4 Tips for Navigating your first year as a Consultant

The gig economy can be harder to navigate than one might think. Especially as a consultant, the first year can be the toughest. It’s been predicted that in the next five years, the workforce will make a major shift towards majority being independently employed. To be successful and to survive your first year as an independent consultant Elaine Biech, author of The New Business of Consulting: The Basics and Beyond say “your first year isn't as much about the work you do as it is about the way you run your business and the way you take care of yourself."

To help those hoping to start a consulting career, Biech offered the following four tips to help professionals succeed in their first years in the field.

1. Your Health Matters

To be successful professionally, you have to fuel yourself personally. This begins with eating right, getting adequate sleep, and moving your body.

Sometimes consultants struggle with these things because of the grueling travel involved in a consultants lifestyle. However, if you value your career then you must first place value and prioritize the health of your body and mind. Having outlets and techniques for coping with stress can also set you up for success when taking the first year of consulting head-on.
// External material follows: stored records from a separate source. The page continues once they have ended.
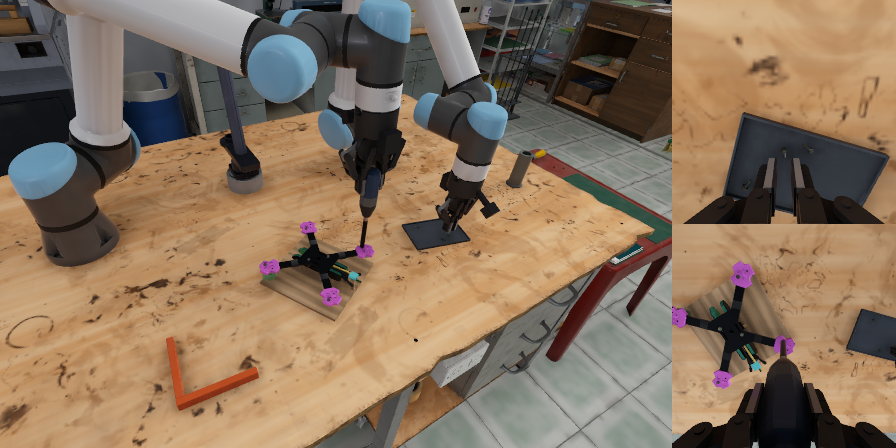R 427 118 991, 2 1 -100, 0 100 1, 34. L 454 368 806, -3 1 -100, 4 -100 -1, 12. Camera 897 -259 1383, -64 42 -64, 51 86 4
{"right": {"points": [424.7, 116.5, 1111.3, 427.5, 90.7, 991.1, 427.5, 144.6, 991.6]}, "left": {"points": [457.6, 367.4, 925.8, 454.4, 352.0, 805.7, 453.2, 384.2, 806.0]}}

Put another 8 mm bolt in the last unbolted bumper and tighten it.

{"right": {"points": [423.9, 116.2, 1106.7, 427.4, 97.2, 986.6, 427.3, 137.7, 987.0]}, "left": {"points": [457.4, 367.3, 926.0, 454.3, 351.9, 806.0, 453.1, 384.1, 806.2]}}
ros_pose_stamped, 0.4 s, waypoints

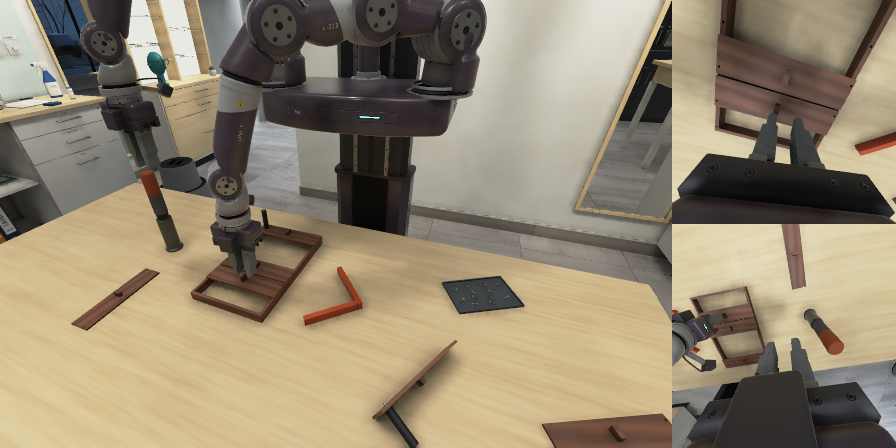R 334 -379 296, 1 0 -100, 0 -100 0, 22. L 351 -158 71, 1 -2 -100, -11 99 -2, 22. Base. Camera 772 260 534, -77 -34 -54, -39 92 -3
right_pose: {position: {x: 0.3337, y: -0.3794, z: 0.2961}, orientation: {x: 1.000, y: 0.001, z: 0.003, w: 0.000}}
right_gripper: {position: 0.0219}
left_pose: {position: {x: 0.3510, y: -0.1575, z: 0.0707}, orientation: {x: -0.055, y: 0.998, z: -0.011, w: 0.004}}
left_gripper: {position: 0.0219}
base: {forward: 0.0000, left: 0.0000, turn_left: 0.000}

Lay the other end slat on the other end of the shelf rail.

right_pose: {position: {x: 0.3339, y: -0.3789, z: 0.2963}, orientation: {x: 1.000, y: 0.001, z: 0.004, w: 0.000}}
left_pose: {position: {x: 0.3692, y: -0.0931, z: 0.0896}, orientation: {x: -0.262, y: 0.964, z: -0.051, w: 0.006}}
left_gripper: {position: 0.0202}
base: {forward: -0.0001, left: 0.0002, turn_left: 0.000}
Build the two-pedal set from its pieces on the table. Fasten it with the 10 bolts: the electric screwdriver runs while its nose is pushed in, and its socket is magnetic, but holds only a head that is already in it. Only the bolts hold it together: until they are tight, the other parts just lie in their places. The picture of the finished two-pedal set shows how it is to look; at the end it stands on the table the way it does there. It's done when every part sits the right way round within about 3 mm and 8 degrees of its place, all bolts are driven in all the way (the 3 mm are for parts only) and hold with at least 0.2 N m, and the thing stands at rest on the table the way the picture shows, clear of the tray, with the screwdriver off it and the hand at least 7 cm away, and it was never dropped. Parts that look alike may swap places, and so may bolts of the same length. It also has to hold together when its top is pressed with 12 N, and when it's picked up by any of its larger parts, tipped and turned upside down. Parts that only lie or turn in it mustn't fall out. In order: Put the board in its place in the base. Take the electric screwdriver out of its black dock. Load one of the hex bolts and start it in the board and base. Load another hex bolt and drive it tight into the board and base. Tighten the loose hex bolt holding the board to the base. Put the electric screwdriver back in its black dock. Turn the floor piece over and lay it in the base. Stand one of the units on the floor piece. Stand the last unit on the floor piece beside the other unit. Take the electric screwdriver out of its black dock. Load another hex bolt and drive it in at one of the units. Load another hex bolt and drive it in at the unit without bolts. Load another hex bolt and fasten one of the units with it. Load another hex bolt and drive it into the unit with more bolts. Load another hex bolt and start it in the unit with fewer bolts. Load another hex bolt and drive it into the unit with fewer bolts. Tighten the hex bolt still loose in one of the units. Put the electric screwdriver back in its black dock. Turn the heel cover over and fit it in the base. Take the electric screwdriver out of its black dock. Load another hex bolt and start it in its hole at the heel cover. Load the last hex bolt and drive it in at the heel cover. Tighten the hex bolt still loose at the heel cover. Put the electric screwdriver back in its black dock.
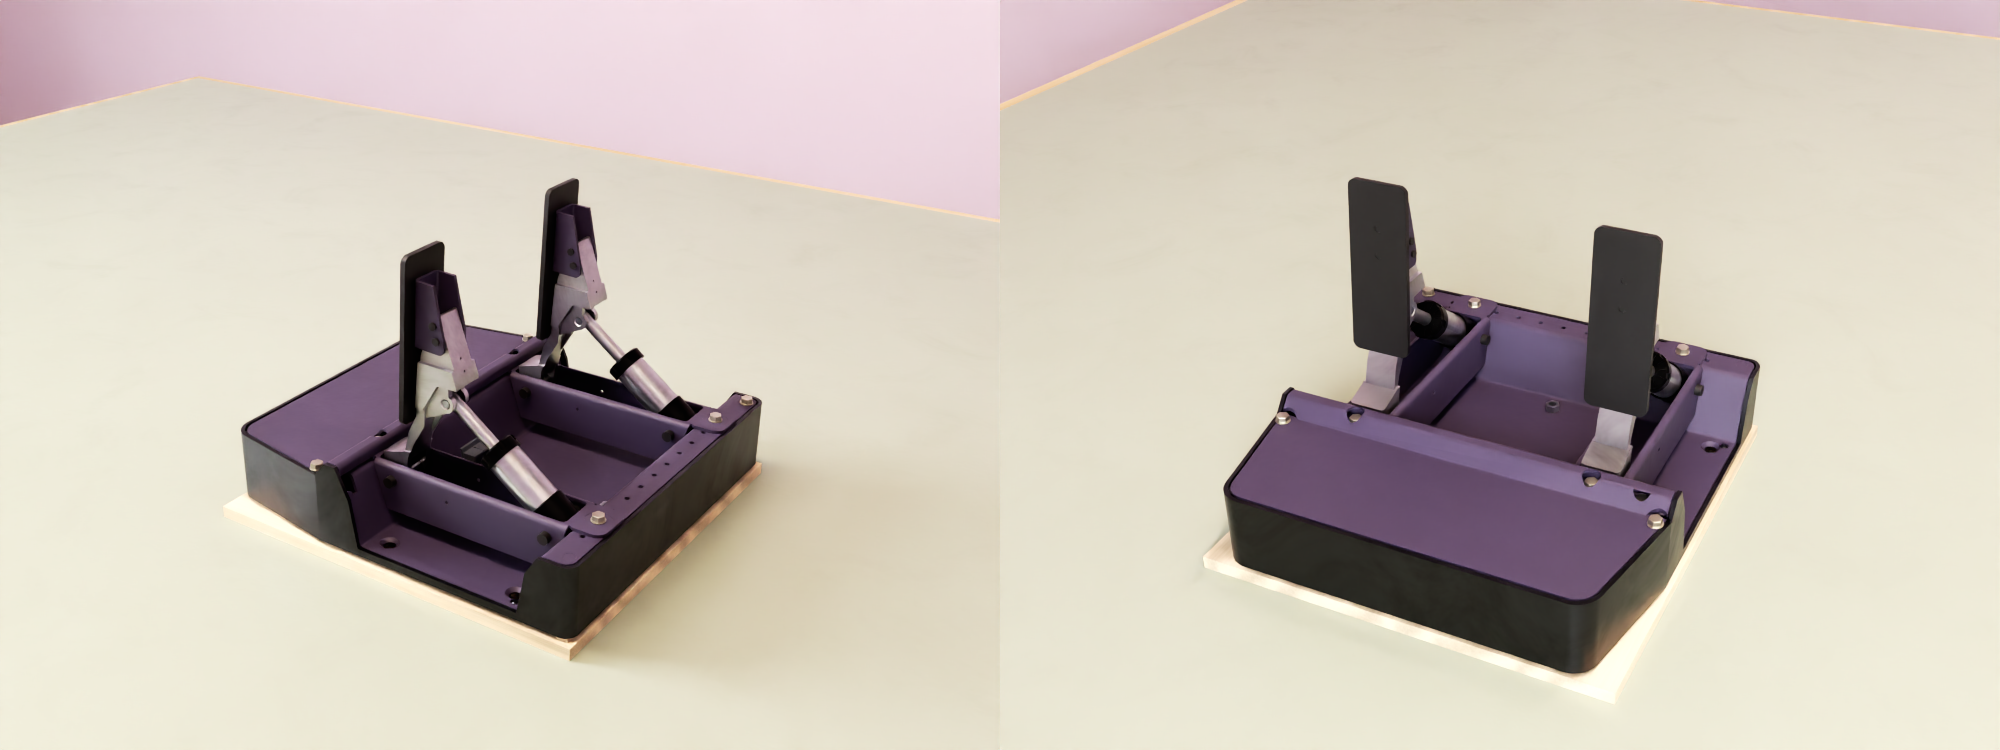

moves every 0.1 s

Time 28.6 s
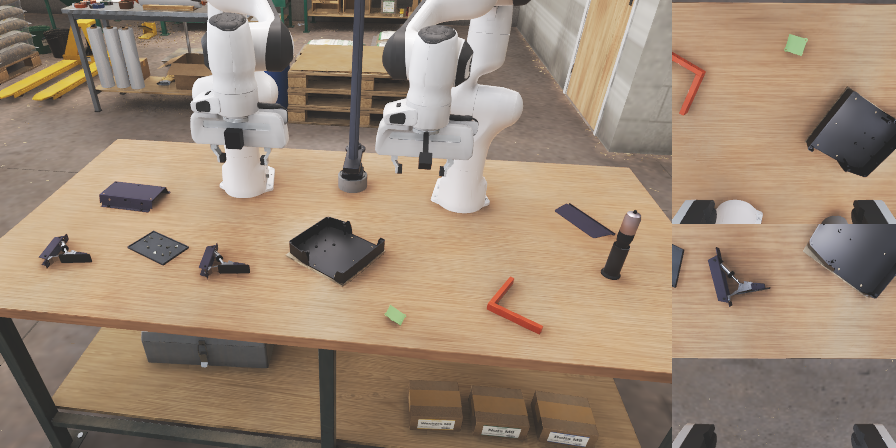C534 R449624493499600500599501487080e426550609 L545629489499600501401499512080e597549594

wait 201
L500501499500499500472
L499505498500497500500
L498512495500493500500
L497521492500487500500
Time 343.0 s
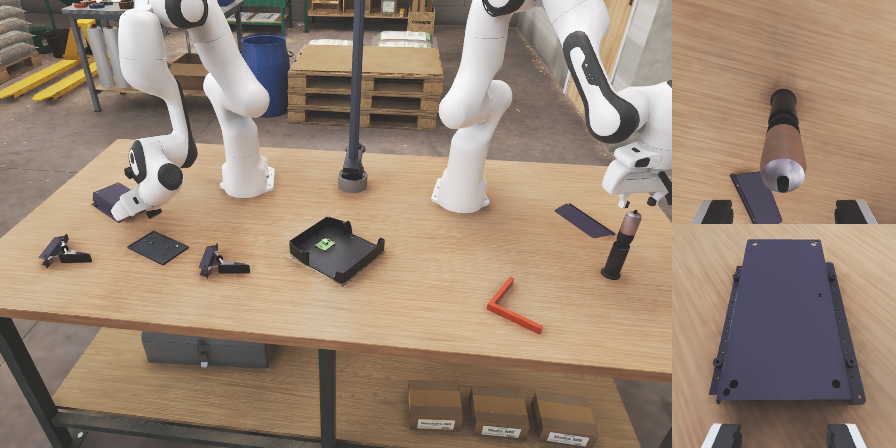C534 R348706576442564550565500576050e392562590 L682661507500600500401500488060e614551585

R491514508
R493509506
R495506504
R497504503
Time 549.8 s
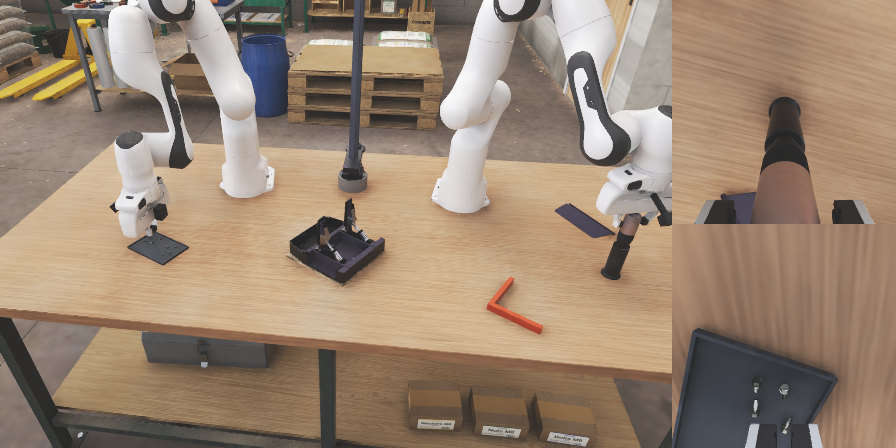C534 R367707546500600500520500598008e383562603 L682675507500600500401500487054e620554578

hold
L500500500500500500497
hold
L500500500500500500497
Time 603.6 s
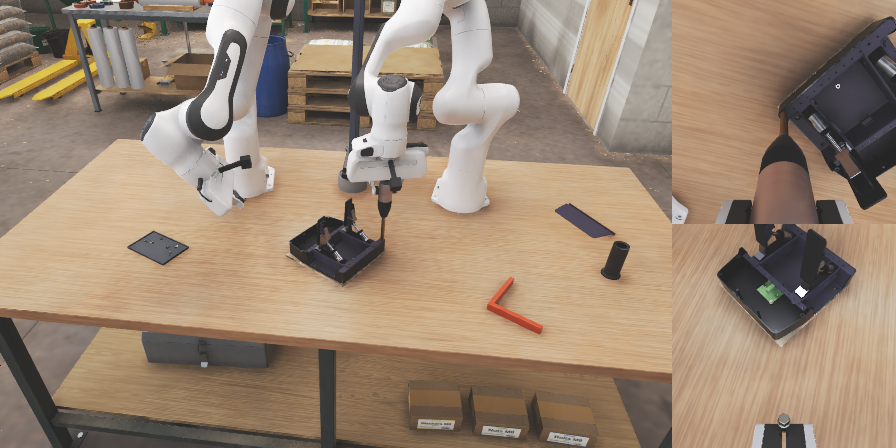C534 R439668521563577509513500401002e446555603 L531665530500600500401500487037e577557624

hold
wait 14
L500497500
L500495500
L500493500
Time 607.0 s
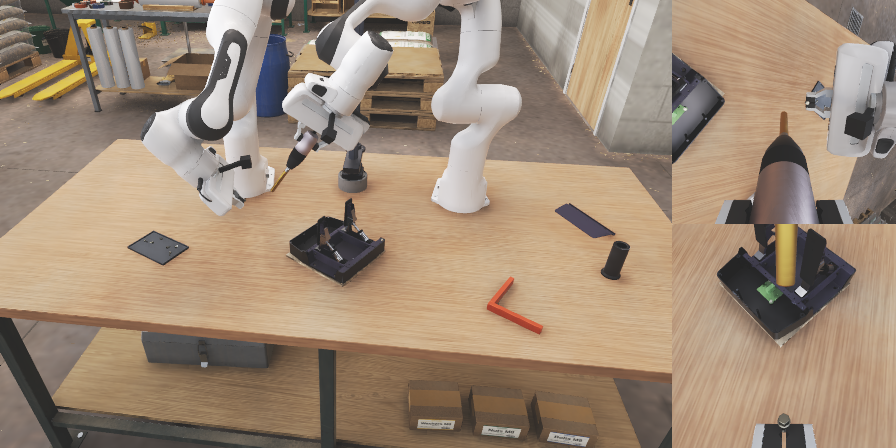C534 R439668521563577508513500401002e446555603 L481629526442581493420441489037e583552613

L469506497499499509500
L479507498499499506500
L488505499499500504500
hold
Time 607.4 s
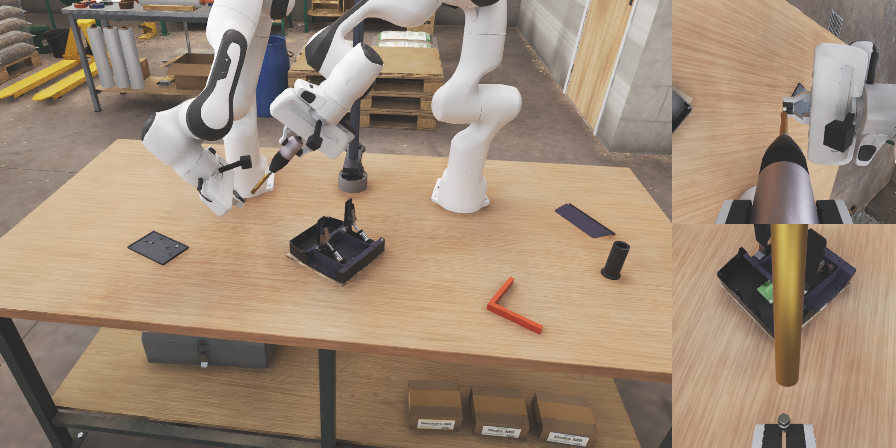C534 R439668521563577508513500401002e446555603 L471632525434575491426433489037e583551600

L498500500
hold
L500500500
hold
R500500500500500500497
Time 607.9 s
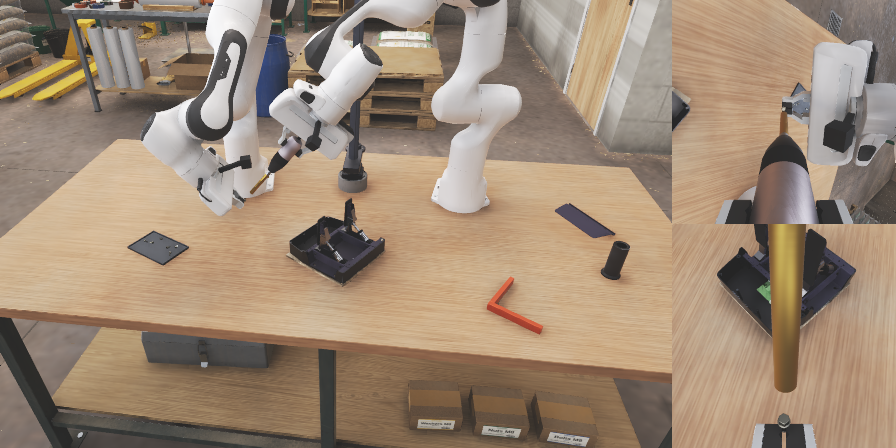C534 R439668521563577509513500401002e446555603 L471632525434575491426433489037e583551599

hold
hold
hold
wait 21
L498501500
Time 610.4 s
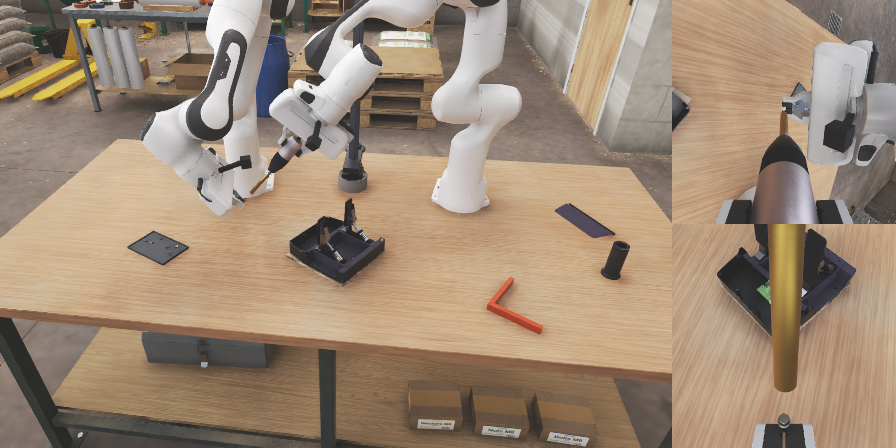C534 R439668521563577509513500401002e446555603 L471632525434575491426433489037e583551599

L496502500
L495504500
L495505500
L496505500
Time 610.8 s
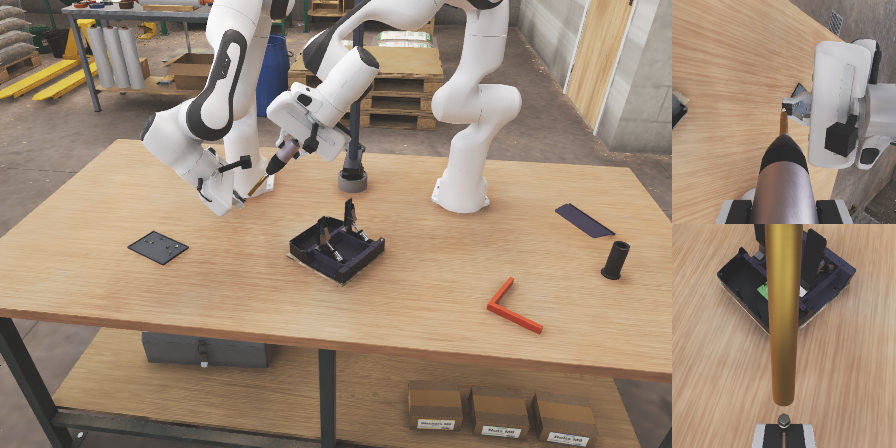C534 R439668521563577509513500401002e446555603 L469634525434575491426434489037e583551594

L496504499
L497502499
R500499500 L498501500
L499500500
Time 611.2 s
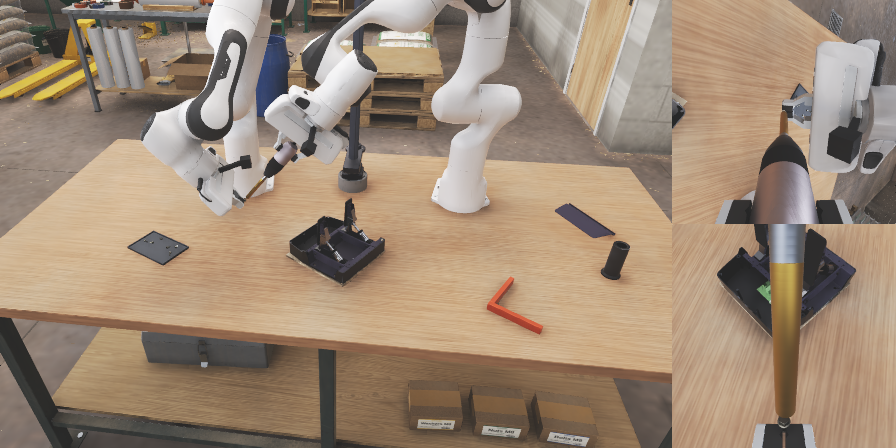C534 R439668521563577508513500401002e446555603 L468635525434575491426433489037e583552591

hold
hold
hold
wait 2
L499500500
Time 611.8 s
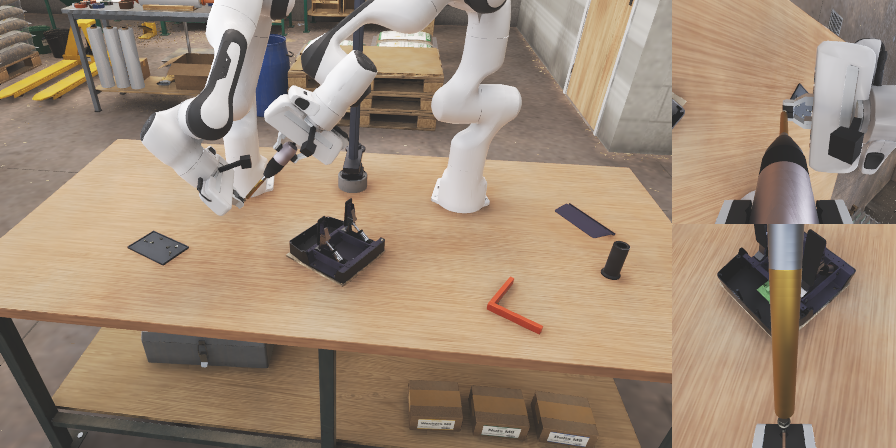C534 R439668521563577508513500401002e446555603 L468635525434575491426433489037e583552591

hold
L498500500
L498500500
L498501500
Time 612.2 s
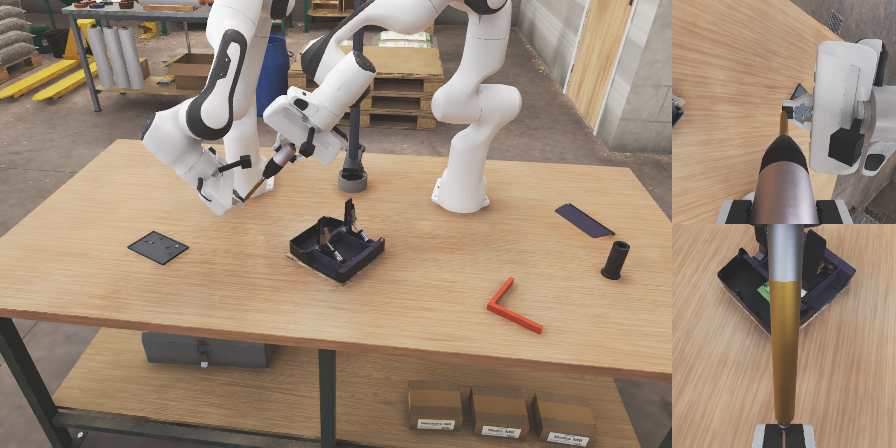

Some coping skills could include meditating, having a journal practice, or building a community you can count on.

2. Time is of the essence

It should come as no surprise that time management is the most in-demand soft skills for 2019. Effective time-management can make or break you as a consultant. According to Biech, a strategy for time-management include prioritizing big projects and completing the hardest tasks first.

Listening to yourself and observing when you work best can be productive tool. Having a routine and blocking out times for when to get certain tasks done can be especially helpful when things get busy.

3. Establish good business habits

Biech identified some good consultant business habits as charging what you are worth, tracking your spending, delighting your clients, adding copyright to all original documents, and most of all, marketing yourself constantly.

"Remember that marketing is a 24/7 thing," Biech added. "Every experience with every client, every conversation with a colleague, every visit to a professional meeting, every comment to a friend is a marketing event. As a consultant, you are always selling yourself."

4. Take advantage of being your own boss

It requires discipline to be your own boss, and working as a consultant gives you the freedom to dictate yourself. Work-life balance is essential to success, coming up with rules for yourself or a schedule to abide by can help with the grey areas of not working a 9-5.

That means the workaholics out there must be sure to not let work consume their entire lives, Biech noted. She suggested taking up a new hobby or skill that draws you away from work at the appropriate times.

"Your first year of consulting will be a time of tremendous change and growth," Biech said. "Help yourself along by forming habits early on that will help you succeed. The more initial effort you put into setting up a thriving business now, the more you can enjoy your work life in the years to come."